Type Hints for Dynamic Class Creation

Posted on Sun, 15 Mar 2020 in Python

Type hints in Python are cool. Projects of any size can benefit from them. Actually for projects bigger than 50-60 modules or with more than 5 developers involved type hints become crucial to keep its code quality at a reasonable level. And it looks like it is my favorite topic to write about.

But sometimes, its realization in Python is counterintuitive or even confusing. You have to write a code that has no sense but typing, for example, in case of dynamic type creation and necessity of using cast function. Well, technically all type hints in Python have no sense but typing. However, in the vast majority of cases, type annotation adds clarity to the code, not confusion.

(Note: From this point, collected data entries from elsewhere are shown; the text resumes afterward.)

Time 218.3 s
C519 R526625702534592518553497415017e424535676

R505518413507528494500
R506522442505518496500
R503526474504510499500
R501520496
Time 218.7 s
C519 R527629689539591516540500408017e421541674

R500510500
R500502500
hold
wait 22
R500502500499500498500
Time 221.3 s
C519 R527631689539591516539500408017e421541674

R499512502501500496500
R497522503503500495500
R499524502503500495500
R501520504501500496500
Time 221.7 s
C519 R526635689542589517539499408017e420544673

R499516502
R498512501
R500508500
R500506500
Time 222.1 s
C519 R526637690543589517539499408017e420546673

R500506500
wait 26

Long story short. Recently one of my colleges has implemented a new feature in our project. As part of its design there is quite a lot of function that looks like that:

from typing import Type


class BaseClass:
    pass


def create_subclass(**args) -> Type[BaseClass]:
    return type(
        'SubClass',
        (BaseClass,),
        args
    )

The only problem with this code is that PyCharm marks it as not correct type-wise: Expected type 'Type[BaseClass]', got 'type' instead. Autocompletion works. But this highlighted block stops me every time I see it. mypy doesn't find any problems with that code showing Success: no issues found in 1 source file. That looks right.

It looks right, but mypy does nothing with that code. I made an additional experiment with it. Even if I put WrongBase instead of BaseClass in type function, it doesn't find any problem.

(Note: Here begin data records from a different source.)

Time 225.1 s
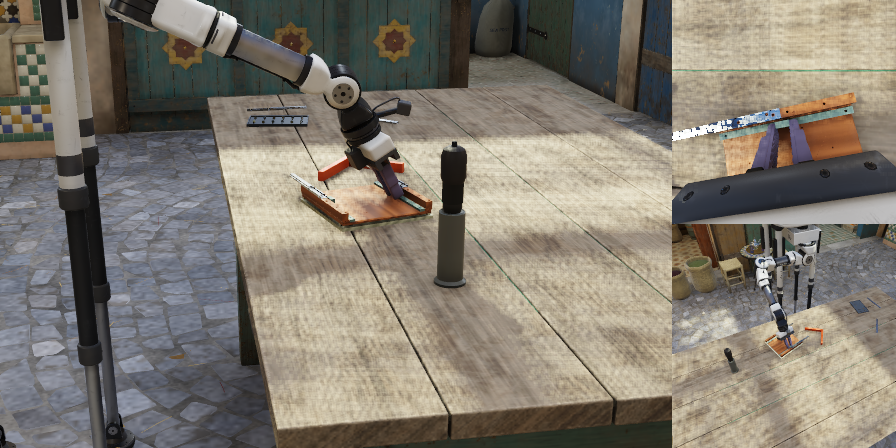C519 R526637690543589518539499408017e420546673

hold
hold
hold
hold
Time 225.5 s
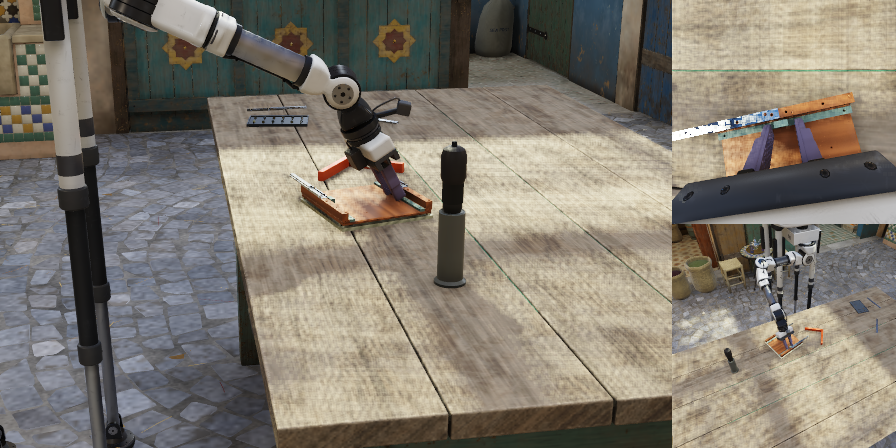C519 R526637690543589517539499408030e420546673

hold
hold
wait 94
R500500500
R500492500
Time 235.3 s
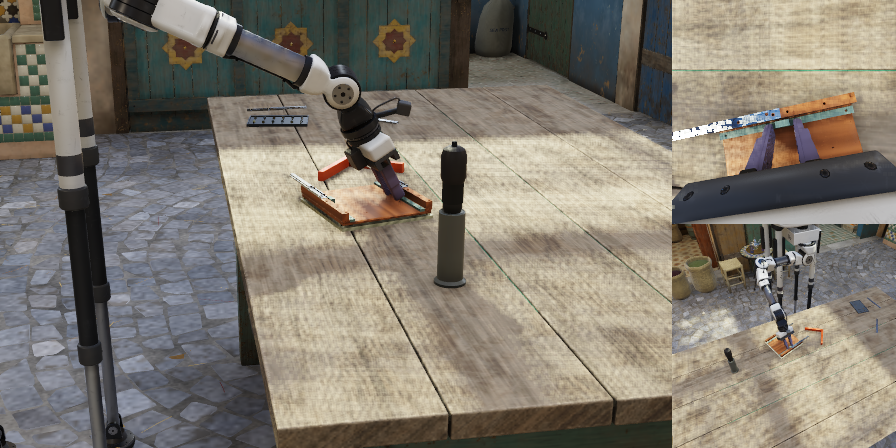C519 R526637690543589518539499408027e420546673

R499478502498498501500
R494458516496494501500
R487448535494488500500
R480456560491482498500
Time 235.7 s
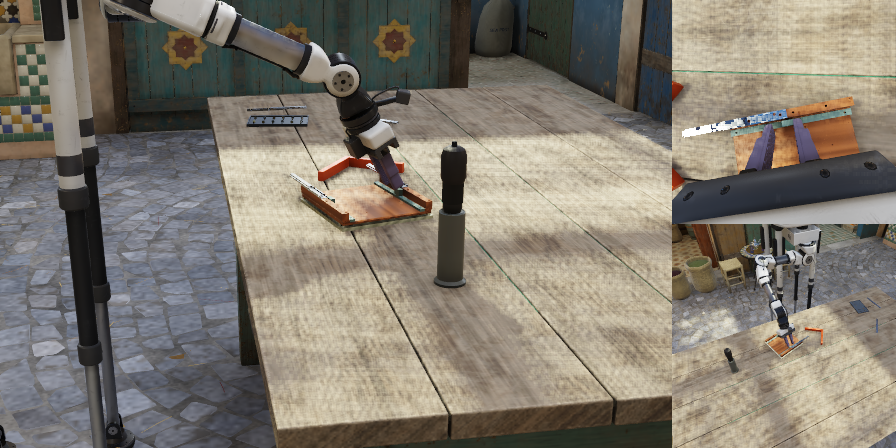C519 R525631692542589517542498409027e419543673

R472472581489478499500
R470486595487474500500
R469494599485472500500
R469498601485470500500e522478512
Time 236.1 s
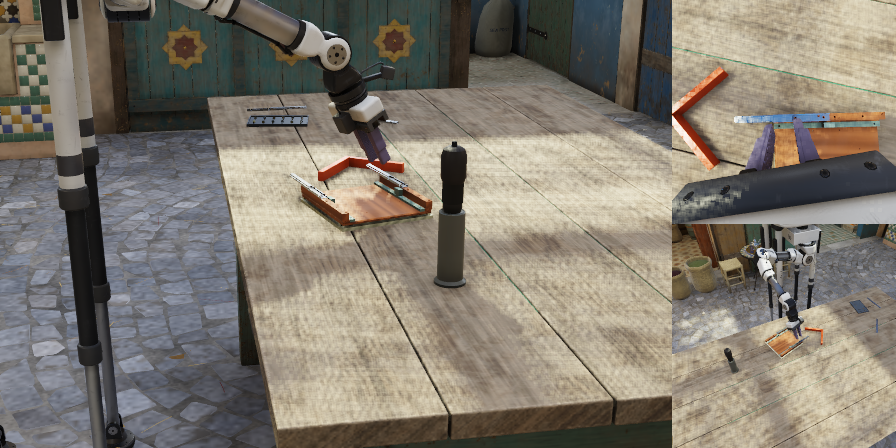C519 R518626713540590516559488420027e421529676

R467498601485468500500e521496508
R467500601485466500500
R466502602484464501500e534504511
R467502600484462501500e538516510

I thought there was a typed alternative for type function. Like one we have for named tuples. There is no such thing in the typing library. Probably the main reason is that type in this context isn't used often.

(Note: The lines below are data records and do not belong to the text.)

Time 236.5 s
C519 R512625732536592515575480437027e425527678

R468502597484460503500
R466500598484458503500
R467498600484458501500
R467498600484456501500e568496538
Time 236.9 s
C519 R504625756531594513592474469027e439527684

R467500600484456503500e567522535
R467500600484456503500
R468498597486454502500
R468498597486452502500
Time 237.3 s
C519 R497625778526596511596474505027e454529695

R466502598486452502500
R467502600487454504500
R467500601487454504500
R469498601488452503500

However, the construction itself looks like its type can be calculated automatically. At least it can be true for some cases. Why? Because of the type function definition. We have a tuple with base types. So, as a result, we get a subtype of them.

This statement makes sense only if you have only one base class and do not add extra methods to the subclass. Before evaluating type function you don't have a subclass. It is impossible to annotate the result. In the simplest case (one base, no extra things changing class interface) it is possible to say that the result has the type equals to the base class.

Sometimes even if you have some changes, it is Ok to say that the type of this construction is equal to the base class. Often type is used to make some new classes with a predefined interface.

However in the case of multiple base classes it hard to say what the type hint should be used. I don't know how to write a type hint for construction with two or more superclasses. Union?

And type creates a new class. You can bounce methods that change the public interface. This construction can get a list of basses that have been built dynamically. And it makes automatic type hints next to impossible here.

So we have to find a workaround. The only way I've found is to use the cast function. It solves the problem because we have only one base class and can use it as a cast parameter. But it looks a bit strange in the code.

from typing import Type, cast


class BaseClass:
    pass

def create_subclass(**args) -> Type[BaseClass]:
    return cast(
        Type[BaseClass], 
        type('SubClass', (BaseClass,), args)
    )

The cast function is similar to dynamic_cast in C++: let's pretend that this is an instance of A and prey that it is always true. But in Python, we don't worry about it. Firstly, it does nothing, just mark its argument with a given type. Secondly, if something has the required attribute it matches. It can cause errors and hard-to-find bugs, but it's a different story. And it is the way how Python and other interpreted languages work.

There are a lot of typing hint constructions that look strange. Mainly because of the optionality of typing in Python. However, type hinting solidifies big Python projects. I can't stress enough how important is to use them in your everyday work. Yes, it will fight common sense and dynamic Python nature from time to time, but it worth using them.